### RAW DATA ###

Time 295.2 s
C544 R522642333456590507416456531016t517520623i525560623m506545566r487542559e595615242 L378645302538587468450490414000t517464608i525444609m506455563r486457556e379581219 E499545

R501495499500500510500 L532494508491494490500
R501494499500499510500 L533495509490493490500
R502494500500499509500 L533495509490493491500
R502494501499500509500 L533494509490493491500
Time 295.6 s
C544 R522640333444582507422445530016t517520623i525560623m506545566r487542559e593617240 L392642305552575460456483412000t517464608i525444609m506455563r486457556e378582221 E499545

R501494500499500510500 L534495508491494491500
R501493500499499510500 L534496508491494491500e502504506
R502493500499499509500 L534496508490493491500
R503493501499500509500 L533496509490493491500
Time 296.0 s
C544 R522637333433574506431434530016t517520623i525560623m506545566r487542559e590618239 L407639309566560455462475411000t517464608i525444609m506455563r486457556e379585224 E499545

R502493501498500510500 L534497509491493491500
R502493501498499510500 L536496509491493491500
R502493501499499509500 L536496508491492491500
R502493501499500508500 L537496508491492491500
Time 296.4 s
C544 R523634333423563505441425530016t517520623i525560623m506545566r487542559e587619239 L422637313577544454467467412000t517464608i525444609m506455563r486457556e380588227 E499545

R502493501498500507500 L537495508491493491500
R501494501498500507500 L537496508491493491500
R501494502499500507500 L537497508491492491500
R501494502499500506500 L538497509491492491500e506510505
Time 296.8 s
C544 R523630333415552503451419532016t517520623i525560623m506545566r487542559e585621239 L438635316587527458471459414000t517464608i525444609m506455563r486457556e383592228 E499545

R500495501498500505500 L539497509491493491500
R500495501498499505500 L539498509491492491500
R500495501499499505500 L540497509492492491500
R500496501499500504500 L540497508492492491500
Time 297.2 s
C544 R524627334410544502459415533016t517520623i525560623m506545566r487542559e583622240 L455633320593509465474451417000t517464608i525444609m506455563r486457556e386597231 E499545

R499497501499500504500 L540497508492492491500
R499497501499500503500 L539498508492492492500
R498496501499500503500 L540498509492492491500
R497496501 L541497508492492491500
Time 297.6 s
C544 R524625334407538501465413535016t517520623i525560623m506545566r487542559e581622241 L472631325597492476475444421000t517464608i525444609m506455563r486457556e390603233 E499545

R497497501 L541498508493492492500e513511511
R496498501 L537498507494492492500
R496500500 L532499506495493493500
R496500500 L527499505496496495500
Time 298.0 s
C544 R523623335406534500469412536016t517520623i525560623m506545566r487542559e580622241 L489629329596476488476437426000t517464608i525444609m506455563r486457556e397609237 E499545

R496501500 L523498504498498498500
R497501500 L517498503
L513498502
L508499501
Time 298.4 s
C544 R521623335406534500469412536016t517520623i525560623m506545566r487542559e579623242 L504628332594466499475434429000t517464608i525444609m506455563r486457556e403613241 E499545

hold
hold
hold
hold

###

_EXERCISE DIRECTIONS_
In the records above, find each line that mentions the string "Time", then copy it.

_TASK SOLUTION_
Time 295.2 s
Time 295.6 s
Time 296.0 s
Time 296.4 s
Time 296.8 s
Time 297.2 s
Time 297.6 s
Time 298.0 s
Time 298.4 s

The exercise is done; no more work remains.